(DC Comics, 2014)
Written by Geoff Johns
Pencils by David Finch
Inks by Richard Friend
Color Artwork by Sonia Oback
The delay between issues 6 and 7 took a lot of power out of the punch that was ultimately delivered by this concluding chapter of Forever Evil, particularly where the fate of Dick Grayson is concerned. However, that being said there is still a lot to be excited about in the final act of this epic tale. Sure many of the tie-in issues under the Forever Evil banner came out before issue 7, essentially letting the proverbial cat (or bird in this case, Robin) out of the bag but there are so many plot threads to be addressed that Nightwing’s unmasking is almost a half forgotten afterthought at this point. Geoff Johns’ packs such a voluminous amount of information into this issue that is no surprise when several plot threads are left unresolved. Let’s face it Forever Evil is an ambitious project, perhaps one of the most involved and complex narratives since Blackest Night and once again Johns does an extremely meticulous job of addressing the details that form the basis of the plot but, in the case of Dick Grayson Johns seems to have built up to an anti-climactic end in favor of more deeply exploring Lex Luthor’s ultimate role.
From the beginning it was obvious that Luthor was going to play a major role in Forever but in a story with such an immensely large cast and sweeping scope sometimes it takes a bit of exposition to focus more accurately on just who the main character is going to be, in this case there is no doubt that Luthor became the focal point of the narrative. It became the story of his transformation from evil to almost good. We are still left with a Luthor who has his own best interest at heart although now there seems to be more grey areas in his world of formerly stark black and white. Johns does an amazing job of pulling Luthor more clearly into focus; as a character he has never seemed more human. Through his actions and especially through his narration we come to see him in a light we have not viewed him in before and what emerges is a Lex Luthor that is more complex and engrossing than ever. In fact I could easily envision a Luthor on-going monthly series spinning out of this whole thing.
As monumentally game changing as the unmasking of Nightwing is, there is a revelation in this issue that dwarfs its implications by comparison to an unfathomable degree. Luthor’s vast intellect and razor sharp deductive ability serves him well in uncovering another major player’s secret identity. The possible long reaching effects of this discovery are mind boggling and could forever change the landscape of the DCU. Overall Johns handles the multitude of villains in Forever Evil with expert precision and attention to character, motivation and personality. His change of perspective regarding Captain Cold and several other villains who seem to have epiphanies of varying degrees by narratives’ end feels genuine and well planned, Johns does an admirable job of leaving no stone unturned in this regard. The Crime Syndicate’s fate is explored in particular detail; the various members and their resulting consequences are some of the most enthralling aspects of this issue and in fact Forever Evil in its entirety.
Of the many nods to the future of the DCU one that stands out to me as being extremely exciting is the meeting between Luthor and young Ted Kord. Kord aka Blue Beetle is set to play a major role in “Pax Americana”, a story in Grant Morrison’s groundbreaking Multiversity epic due out later this summer. His appearance here makes it apparent that Blue Beetle will be turning up sooner than later in the pages of Justice League; could a Booster Gold/ Blue Beetle reunion be far behind? I think not.

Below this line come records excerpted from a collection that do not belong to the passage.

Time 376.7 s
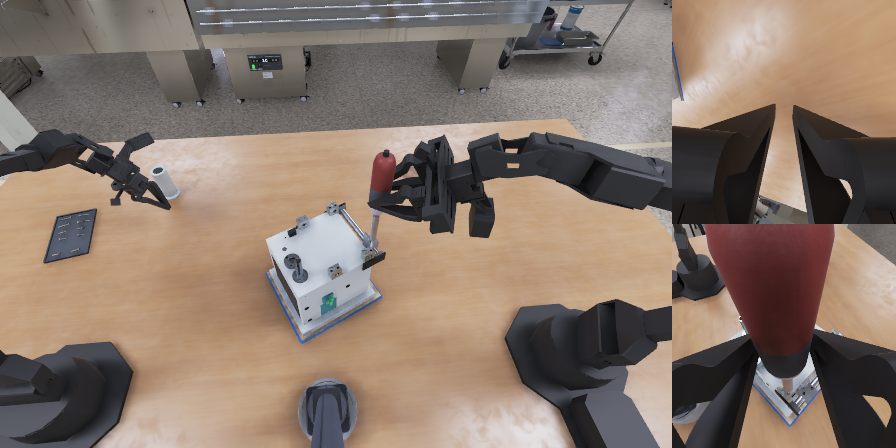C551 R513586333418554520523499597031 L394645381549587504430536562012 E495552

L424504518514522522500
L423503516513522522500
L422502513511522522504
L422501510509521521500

Artistically David Finch does some of the best work of his stellar career in this issue, as well as in the series as a whole. His dynamic approach to storytelling and exciting page composition adds a degree of intensity to Johns’ already powerful narrative. The images explode from the page with a kind of kinetic energy that Finch seems to effortlessly command. His shadowy figures convey a spectrum of emotion ranging from intense brooding to the explosively violent. There is an energy just beneath the surface of Finch’s work that threatens to break through at times giving the action an enhanced sense of urgency. Richard Friend inks Finch perfectly, never muddying the subtle aspects of his pencils or losing the detail in a mass of black shadow. Friend’s inks are nuanced and light enough to let Finch’s genius come through. Sonia Oback’s colors are perfectly suited to bring Finch’s imagery to life; not overly vivid but suitably vibrant to capture the tonal quality of the images and narrative.
Forever Evil while not perfect does succeed in telling an entertaining and engrossing tale with implications that could echo through the DCU for the foreseeable future. Certainly Johns could have more thoroughly summed up the events of Forever Evil but what he has done is thought provoking and intriguing enough to make it one of my favorite events in recent times and I recommend diving into with both feet if you haven’t already. The story and art are both first rate, full of the kind of dark subject matter and sensibilities that have come to define the best of the DCU. (4/5)
Shawn is an aspiring writer/ artist who has been reading, collecting and living comic books for over 30 years. He lives in Baltimore with his wife, their son, lots of cats, dogs and other various finned and furry friends.